Question 16: A newborn baby presented with a failure to pass meconium in the immediate postnatal period. The pediatrician also notices visible yet ineffective peristalsis, and abdominal distention. A radiological contrast enema demonstrated a narrow conical segment and a dilated proximal bowel. A diagnosis of Hirschsprung disease was made.
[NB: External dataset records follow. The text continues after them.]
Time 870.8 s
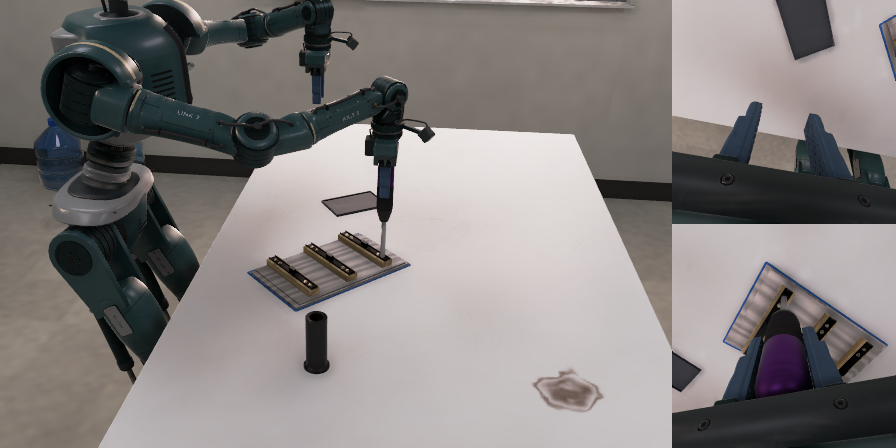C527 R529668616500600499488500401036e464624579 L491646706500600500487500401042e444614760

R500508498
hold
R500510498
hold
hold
Which of the following is a cause of the condition in the patient?
- A. Persistence of embryonic structures in the bowel wall
- B. Congenital obstruction due to external factors
- C. Failure of migration of neural crest cells (Correct Answer)
- D. Abnormal peristalsis due to neural dysfunction
Explanation: ***Failure of migration of neural crest cells*** - Hirschsprung disease is characterized by the **absence of ganglion cells** (specifically **Auerbach's and Meissner's plexuses**) in the distal bowel. - This aganglionosis results from the **failure of neural crest cells to migrate** completely into the intestinal wall during embryonic development. *Persistence of embryonic structures in the bowel wall* - This mechanism is associated with conditions like **Meckel's diverticulum**, where a remnant of the **vitelline duct** persists. - It does not explain the absence of ganglion cells or the functional obstruction seen in Hirschsprung disease. *Congenital obstruction due to external factors* - This would involve conditions such as an **annular pancreas**, **bands**, or **malrotation with volvulus**, creating a physical barrier. - Hirschsprung disease is a **functional obstruction** due to neuromuscular dysfunction, not an external compression or blockage. *Abnormal peristalsis due to neural dysfunction* - While there is abnormal peristalsis, the underlying cause is not just **"neural dysfunction"** in a general sense, but specifically the **absence of entire ganglion cell plexuses** within the bowel wall. - This option is too broad and doesn't pinpoint the precise developmental defect.